Vauld Seeks Protection From Creditors in Singapore

  • The crypto lending and trading platform noted it had filed for a moratorium order as to give its management more time to develop a proper restructuring plan.
  • Vauld paused all deposits, withdrawals, and trading on its platform on 4 July due to volatile market conditions.


Singapore-based crypto lending and trading platform Vauld is trying to obtain a moratorium against its creditors, which would give it more time to restructure its business, The Wall Street Journal reported on 20 July.

According to the publication, the troubled company filed the paperwork for a moratorium order on 8 July, only days after it had paused all deposits, withdrawals, and trading on its platform. On 11 July, the company informed its users that it had decided to seek a moratorium order as “it would be in the best interest of all stakeholders (including creditors)”. The company wrote at the time:

“The management has decided that, in light of the current circumstances, it would be in the best interests of all stakeholders (including creditors) to file the Application for a moratorium order in favor of Defi Payments.
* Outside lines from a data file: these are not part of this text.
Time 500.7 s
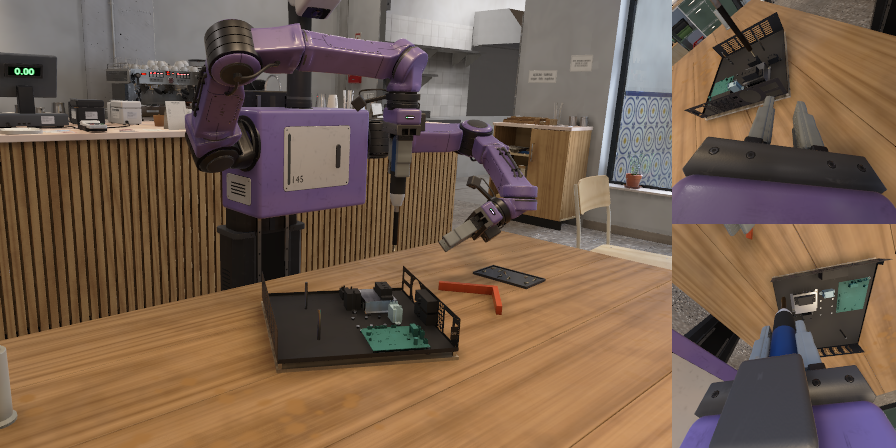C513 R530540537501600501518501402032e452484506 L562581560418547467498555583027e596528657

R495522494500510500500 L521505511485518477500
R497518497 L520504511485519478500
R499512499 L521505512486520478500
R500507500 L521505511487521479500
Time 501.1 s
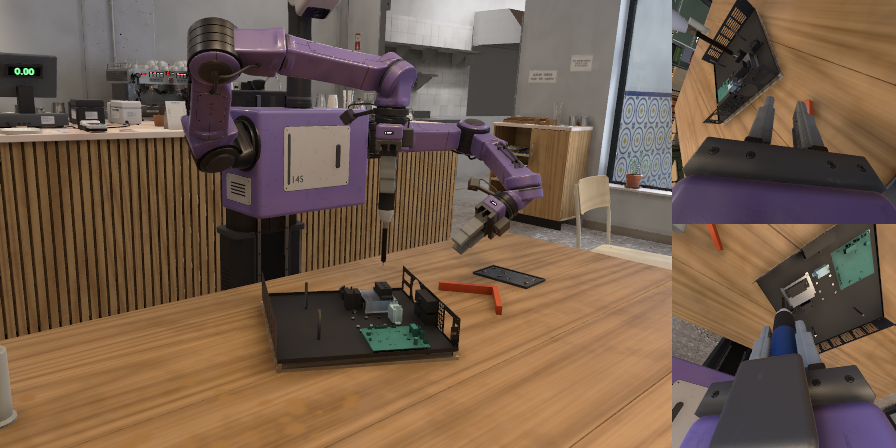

This is so as to give Defi Payments and the Vauld management the breathing space it requires to prepare for the intended restructuring for the benefit of all stakeholders.”

A moratorium order in Singapore is similar to Chapter 11 bankruptcy in the U.S. as it helps companies avoid liquidation proceedings and continue their operations, as well as give them more time to develop a proper restructuring plan.
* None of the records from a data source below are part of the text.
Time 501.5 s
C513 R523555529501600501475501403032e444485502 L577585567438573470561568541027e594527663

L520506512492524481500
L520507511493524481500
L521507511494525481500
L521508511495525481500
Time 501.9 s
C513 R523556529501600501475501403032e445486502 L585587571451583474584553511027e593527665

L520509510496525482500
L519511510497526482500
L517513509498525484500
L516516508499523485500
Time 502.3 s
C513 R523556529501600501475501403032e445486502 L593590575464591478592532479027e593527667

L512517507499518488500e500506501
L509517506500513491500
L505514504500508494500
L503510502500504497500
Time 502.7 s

Founded in 2018, Vauld is a Singapore-based crypto lending and trading platform that has attracted the attention of investors such as Peter Thiel, Pantera Capital, Coinbase Ventures, and others. On 4 July the company informed its customers that it was “facing financial challenges” — with users having tried to withdraw an “excess of a $197.7 million since 12 June” — and that it will be pausing “all withdrawals, trading and deposits” on its platform until further notice.
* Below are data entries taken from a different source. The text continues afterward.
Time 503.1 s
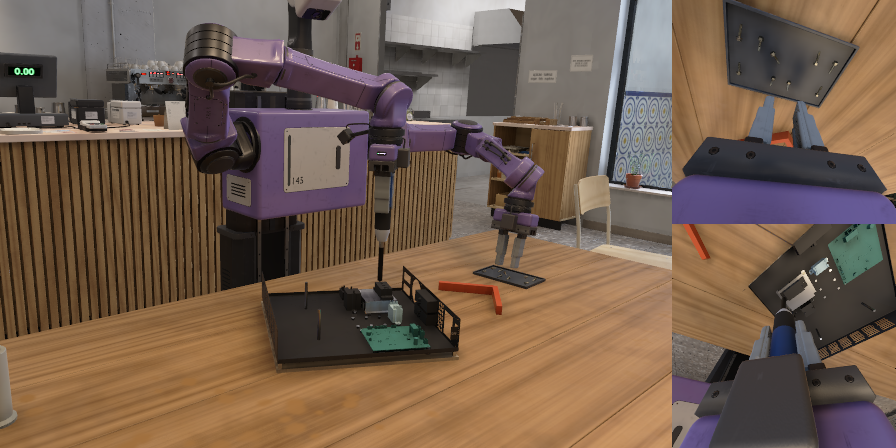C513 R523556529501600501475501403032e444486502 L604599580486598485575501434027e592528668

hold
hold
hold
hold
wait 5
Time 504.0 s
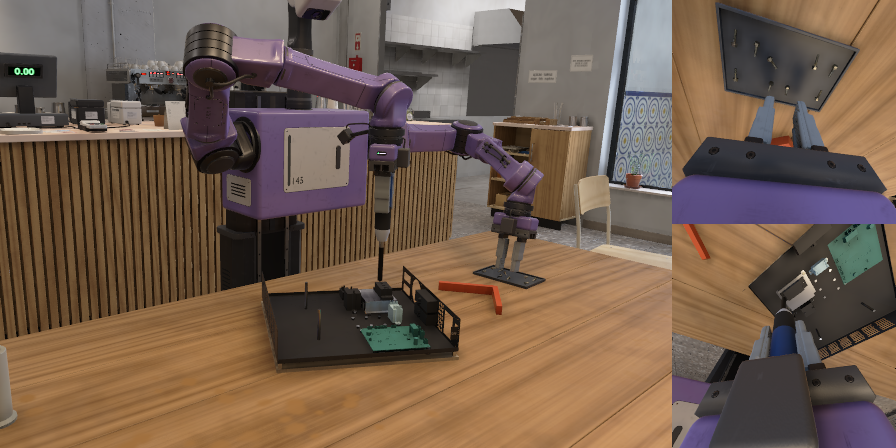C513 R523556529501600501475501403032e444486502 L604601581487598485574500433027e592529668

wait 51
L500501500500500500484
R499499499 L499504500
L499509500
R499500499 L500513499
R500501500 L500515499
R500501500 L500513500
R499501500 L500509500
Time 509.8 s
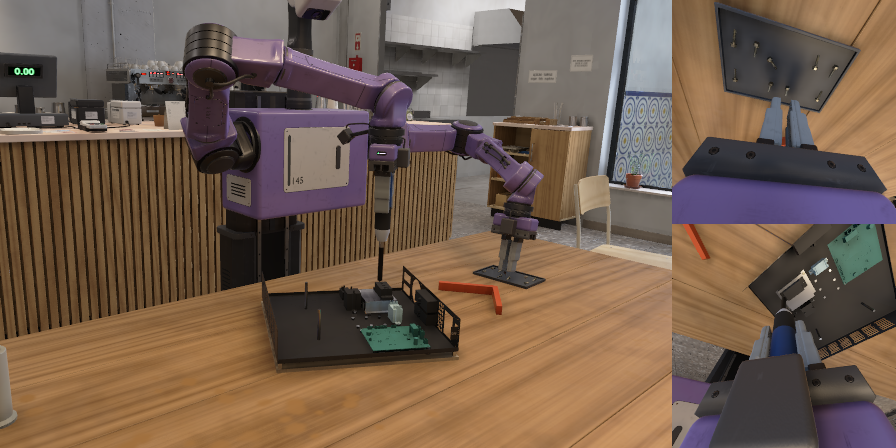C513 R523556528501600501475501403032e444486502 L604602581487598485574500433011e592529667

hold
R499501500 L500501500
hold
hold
An affidavit filed by Vauld co-founder and CEO Darshan Bathija on 8 July revealed that the crypto-based company owed its creditors more than $400 million, with 90% of that debt coming from individual retain investor deposits. A day after it paused its services Vauld entered acquisition talks with Nexo, which at the end of June started working with banking giant Citigroup to consolidate crypto lenders that had been affected by the crypto market downturn.